40 bin kişilik kalabalık, bu ufak kızın gür sesini duyuyor ve küçük kıza yanıt veriyor: “Solidariteit!” (Birlik vakti!) Tam o an önümde duran orta uzunluklu kahverengi bir köpeği görüyorum, üzerinde “Bu bu türlü giderse ben bir deniz köpeği olacağım” yazıyor. Sözü sözüne deniz köpeği olarak çevrilen isim, Felemenkçede fok manasına geliyor. Sahiden de bir birlik, bir dayanışma anı yaşanıyor. Kızı bağırırken herkes yere çöküyor ve “Solidariteit!” nidalarıyla yavaşça ayağa kalkıyor.
Küçük kızın kaşları çatık ve eli havada- iklim krizinin, bir değil, milyonlarca cinsin ve bir gezegenin yok olması manasına gelebileceğinin farkında.
O denli ya, umut var.
Amsterdam sokaklarından dünyaya açılan bir cadde, sonunu göremediğiniz on binlerce insan, duyulmayanın sesi olmayı kendine vazife atfediyor. Daha da enteresanı, bu şarkıyı kolektifle, el ele ve kol kola söylüyor.

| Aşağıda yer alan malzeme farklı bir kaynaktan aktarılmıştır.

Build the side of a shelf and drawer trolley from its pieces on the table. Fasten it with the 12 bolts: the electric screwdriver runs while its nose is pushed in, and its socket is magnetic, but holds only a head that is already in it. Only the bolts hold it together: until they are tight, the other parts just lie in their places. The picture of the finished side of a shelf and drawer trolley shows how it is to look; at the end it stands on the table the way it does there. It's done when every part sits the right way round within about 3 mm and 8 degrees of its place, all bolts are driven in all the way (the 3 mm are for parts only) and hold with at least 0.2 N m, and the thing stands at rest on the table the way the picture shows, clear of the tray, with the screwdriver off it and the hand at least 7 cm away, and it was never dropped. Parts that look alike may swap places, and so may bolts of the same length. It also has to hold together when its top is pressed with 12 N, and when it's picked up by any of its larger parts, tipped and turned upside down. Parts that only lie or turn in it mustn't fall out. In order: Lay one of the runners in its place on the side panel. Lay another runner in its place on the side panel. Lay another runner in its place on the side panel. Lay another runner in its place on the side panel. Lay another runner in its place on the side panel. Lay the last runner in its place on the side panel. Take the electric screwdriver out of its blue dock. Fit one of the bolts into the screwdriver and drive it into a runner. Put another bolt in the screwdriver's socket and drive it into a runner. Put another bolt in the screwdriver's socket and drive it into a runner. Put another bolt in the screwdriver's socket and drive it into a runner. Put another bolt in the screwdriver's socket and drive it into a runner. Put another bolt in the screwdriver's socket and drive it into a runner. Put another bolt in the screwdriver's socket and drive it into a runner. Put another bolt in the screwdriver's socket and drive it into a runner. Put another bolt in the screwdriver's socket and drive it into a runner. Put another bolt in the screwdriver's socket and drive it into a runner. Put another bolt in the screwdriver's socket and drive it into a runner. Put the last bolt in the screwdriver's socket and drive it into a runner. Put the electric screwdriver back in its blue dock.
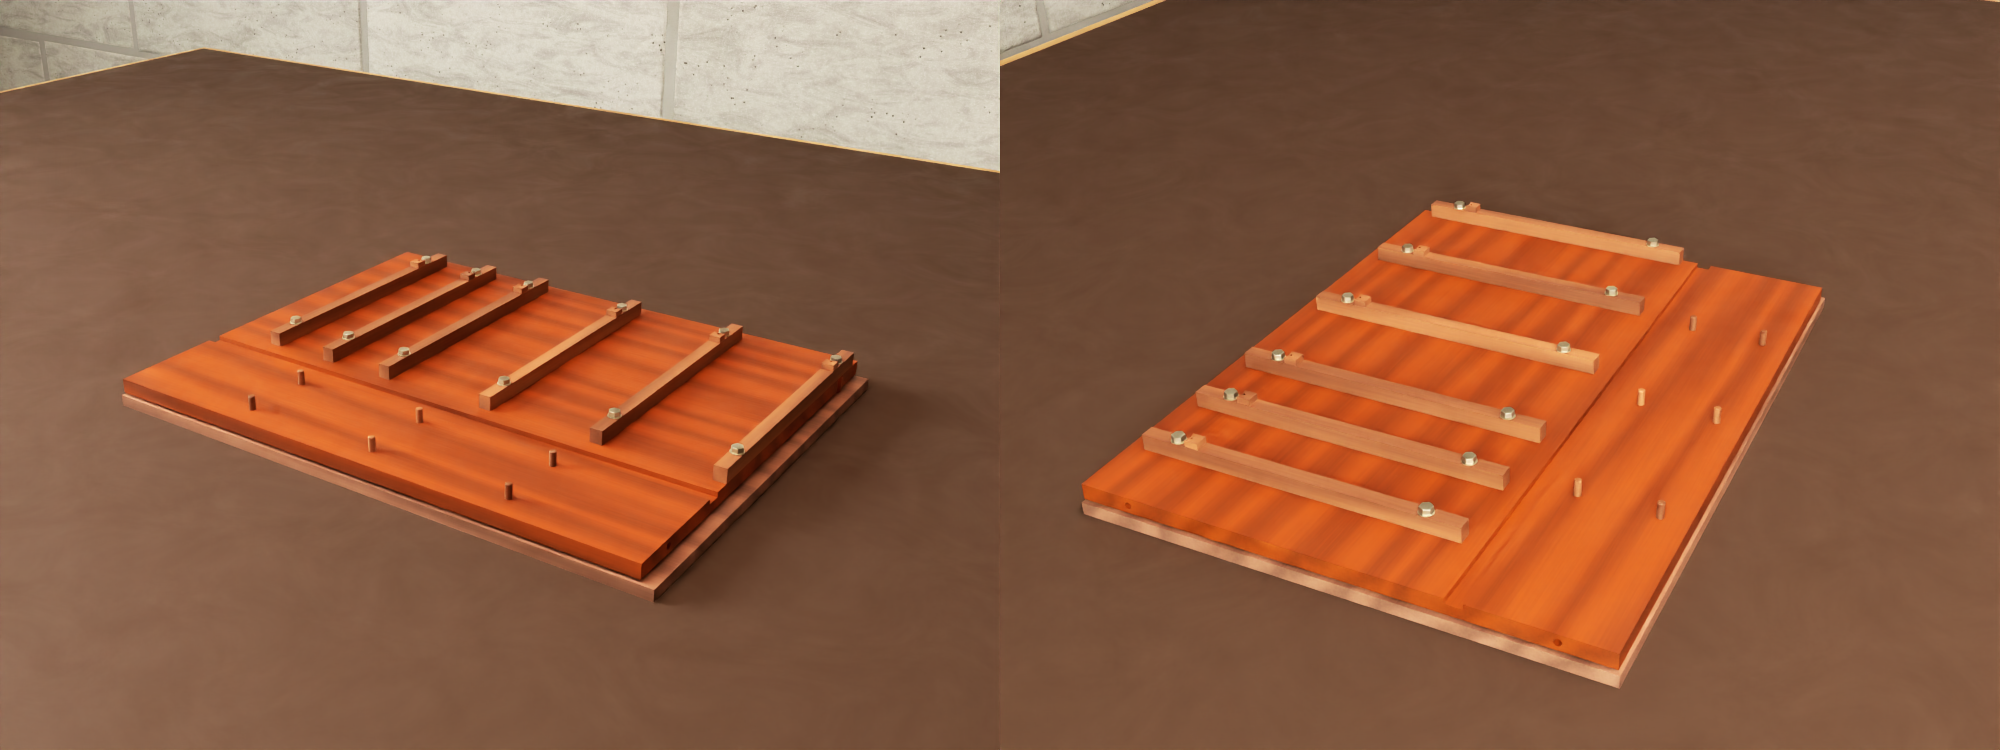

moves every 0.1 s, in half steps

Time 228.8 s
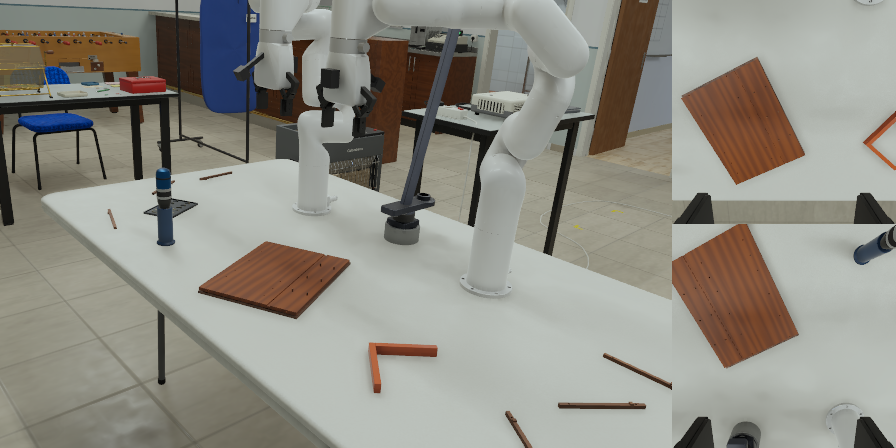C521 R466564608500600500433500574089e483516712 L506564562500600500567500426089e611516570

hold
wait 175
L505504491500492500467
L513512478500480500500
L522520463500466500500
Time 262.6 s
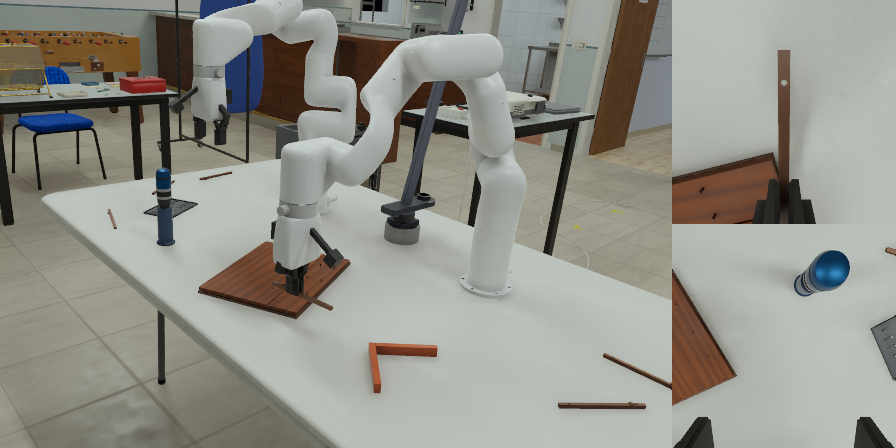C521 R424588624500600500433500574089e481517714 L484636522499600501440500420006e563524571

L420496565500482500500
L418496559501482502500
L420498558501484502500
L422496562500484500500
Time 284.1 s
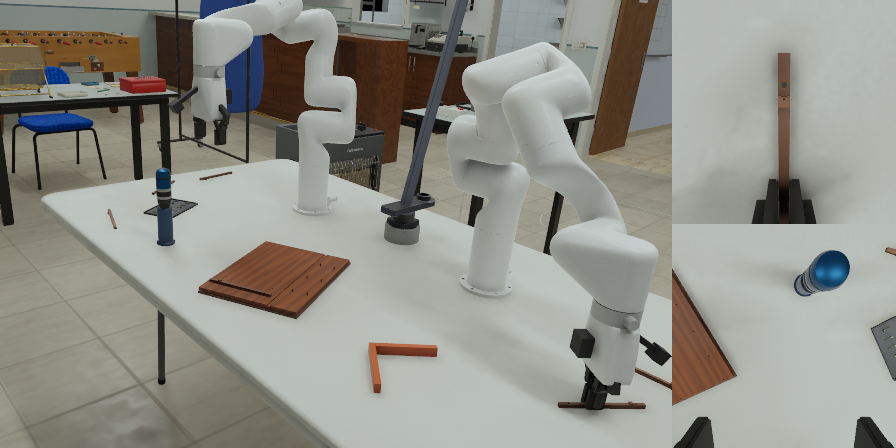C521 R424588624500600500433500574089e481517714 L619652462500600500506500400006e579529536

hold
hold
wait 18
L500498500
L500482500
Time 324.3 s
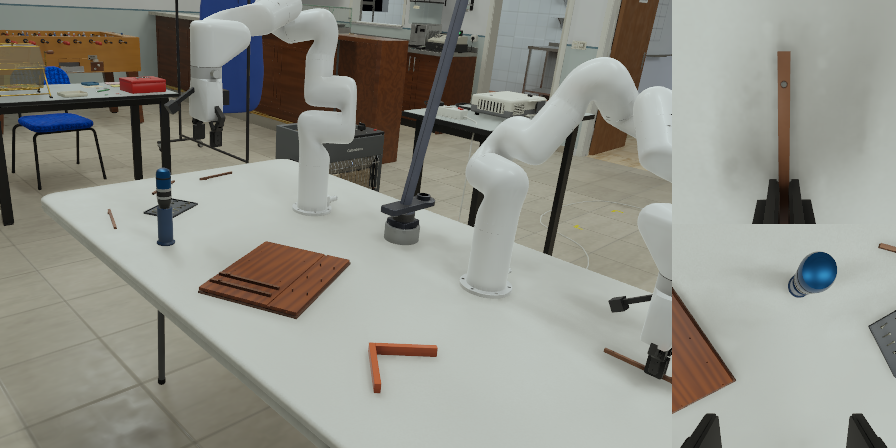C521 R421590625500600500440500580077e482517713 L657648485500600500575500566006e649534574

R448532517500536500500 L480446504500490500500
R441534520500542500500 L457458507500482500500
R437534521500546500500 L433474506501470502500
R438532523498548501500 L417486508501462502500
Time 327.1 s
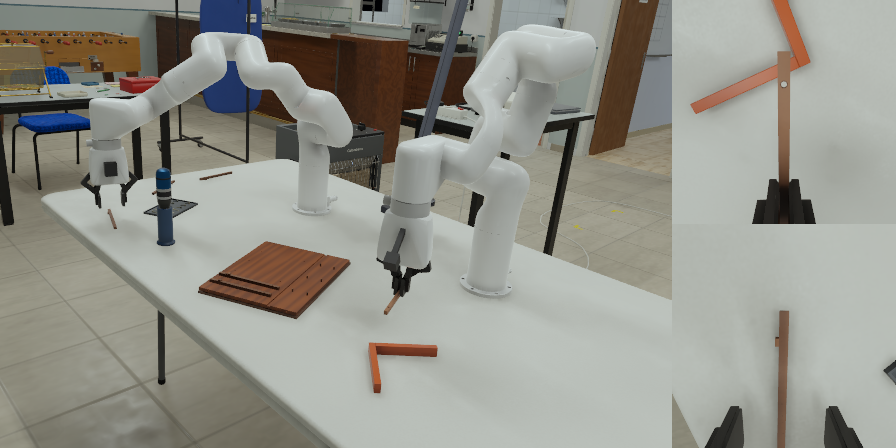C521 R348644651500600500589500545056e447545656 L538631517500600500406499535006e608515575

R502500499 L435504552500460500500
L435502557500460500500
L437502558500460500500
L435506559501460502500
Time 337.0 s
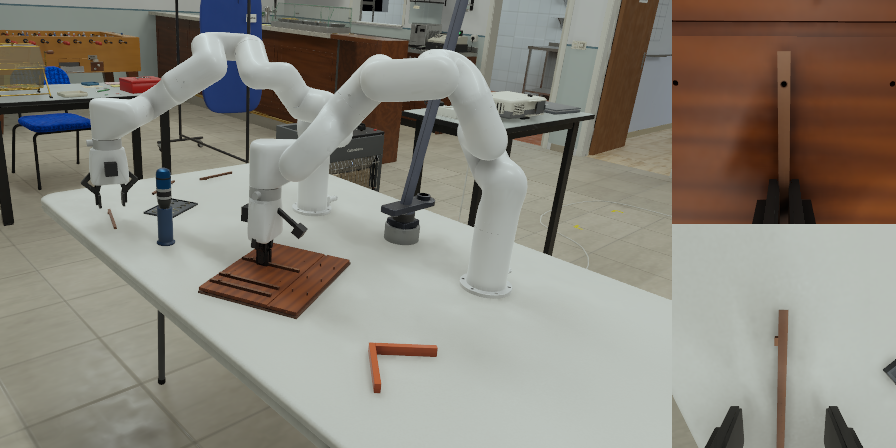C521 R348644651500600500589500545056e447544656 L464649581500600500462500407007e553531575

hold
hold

2019 yılında Hollanda’ya birinci sefer taşındığımda, Leiden Üniversitesi’nde bir toplumlar bilimi profesörü eğitmenimiz bize Hollandalıların aktivizm üzerine uzman bir sosyete olduğunu söylemişti. Yolunuz düşer de Hollanda’ya gelirseniz, burada geçirdiğiniz yıllar içerisinde, bu cümlenin ne manaya geldiğini daha âlâ anlayabilirsiniz. Hayatlarını bu türlü ferdî ve özgürlükçü bir çerçevede yaşayan bu toplum, muhakkak emeller çerçevesinde kolektifle bir olmayı sorumluluk olarak görüyor; bıkkınlıklarını ve hayal kırıklıklarını sevinç ve ümitle söz edebiliyordu.
Geçtiğimiz cumartesi günü Amsterdam’da gerçekleşen aksiyon global ölçütte tek değildi. Benzeri protestolar İstanbul, Londra, Paris, Kopenhag, Zürih ve Dublin’de de gerçekleşti.
Amsterdam kent tarihine ismini kazıyan iklim aksiyonunda ortak ileti siyasetçilerin iklim krizini öne almaları, önemsemeleri, bu acil durumu önlemek için acil kararlar almaları tarafındaydı. Çevresel sorunun politik boyutu daha evvelki aksiyonlara kıyasla çok daha besbelli bir formda ele alınmış, pankartlarda toplumsal ve politik tenkitler yapılmıştı. Kapitalist ekonomik tertibin sera gazı salınımlarına olan direkt tesiri göze alınmış ve ekonomik tenkitler pankartlara taşınmıştı.
Günün sonunda, Westerpark’ta biten aksiyonda herkes yanındakinin elini sıkıp sakince parkta yürüyüş yaparak konutuna döndü. Tekrar geri gelecek olmanın verdiği heyecan, tıpkı sloganları atmak zorunda kalacak olma ihtimalinin verdiği yorgunluk lakin hiçbir vakit bitmeyecek o umutla…
Geçtiğimiz hafta sonu Hollanda’da, Dünya’yı ve çıkarları yerine onu seçenleri kutladık. Sarı botlu küçük kızı babasının omzunda gördüm parktan çıkarken, babasının elindeki ondan boyutça büyük o pankartı alıp gülerek havaya kaldırdı:
“İklim değişmeyecek, biz değişeceğiz!”